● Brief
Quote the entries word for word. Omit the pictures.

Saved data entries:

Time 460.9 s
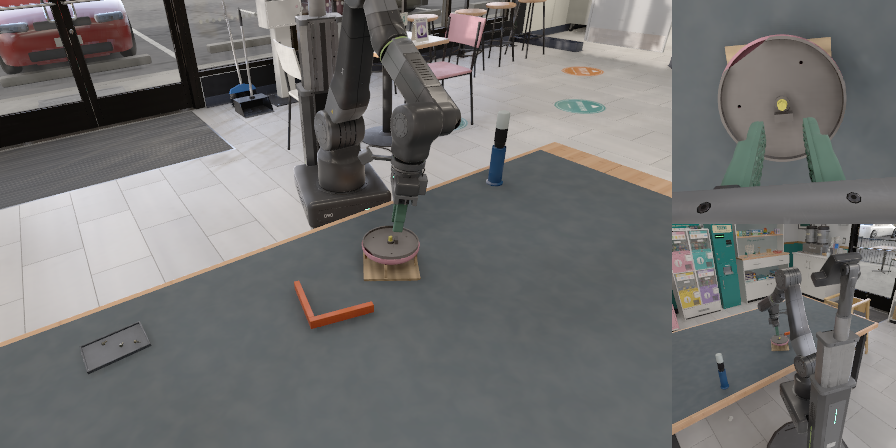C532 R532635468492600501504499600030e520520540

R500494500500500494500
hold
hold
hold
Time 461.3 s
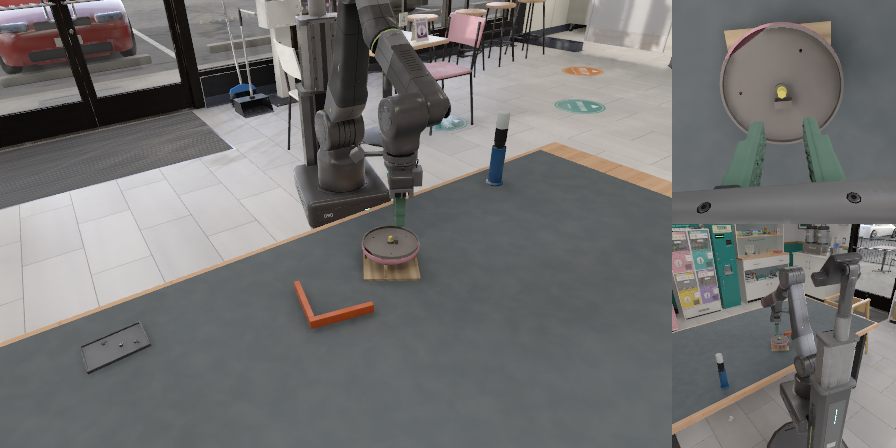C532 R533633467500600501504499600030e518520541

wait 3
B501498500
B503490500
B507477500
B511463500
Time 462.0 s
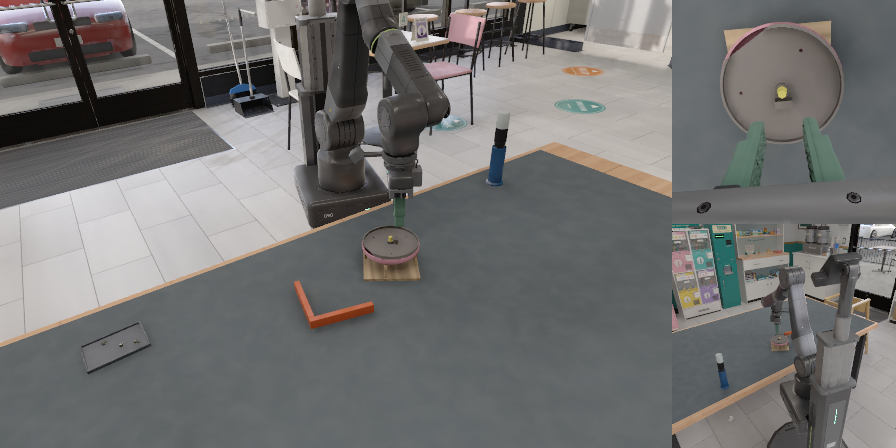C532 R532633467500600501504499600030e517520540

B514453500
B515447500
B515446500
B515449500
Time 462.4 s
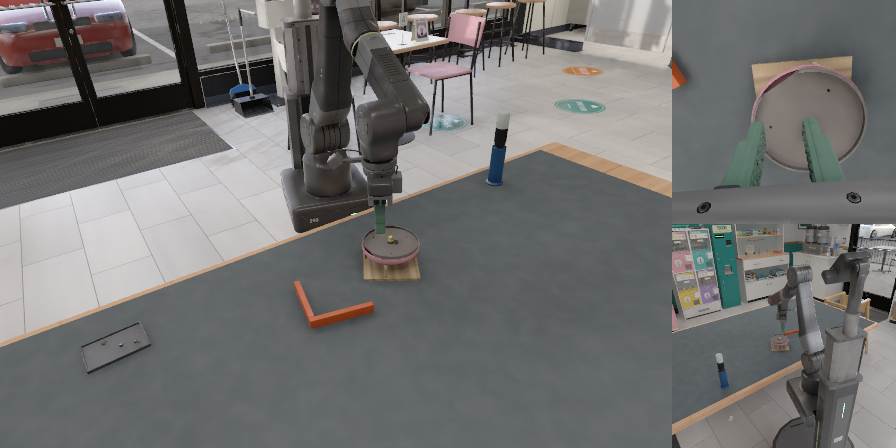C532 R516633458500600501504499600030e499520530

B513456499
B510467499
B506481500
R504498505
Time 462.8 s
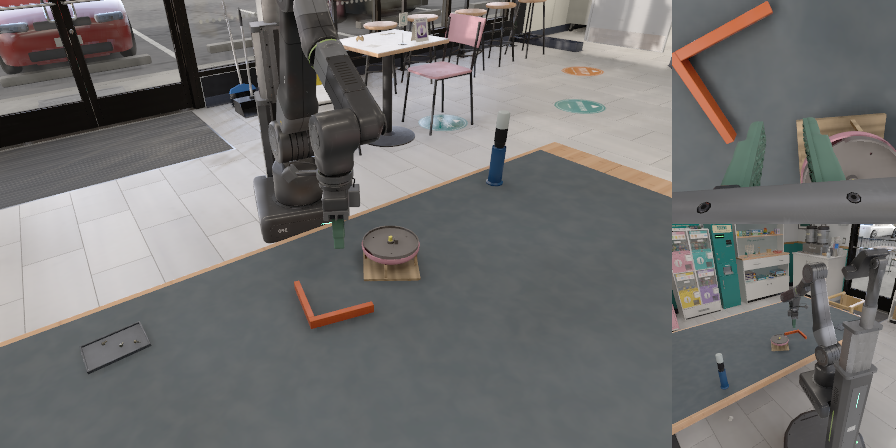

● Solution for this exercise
Time 460.9 s
C532 R532635468492600501504499600030e520520540

R500494500500500494500
hold
hold
hold
Time 461.3 s
C532 R533633467500600501504499600030e518520541

wait 3
B501498500
B503490500
B507477500
B511463500
Time 462.0 s
C532 R532633467500600501504499600030e517520540

B514453500
B515447500
B515446500
B515449500
Time 462.4 s
C532 R516633458500600501504499600030e499520530

B513456499
B510467499
B506481500
R504498505
Time 462.8 s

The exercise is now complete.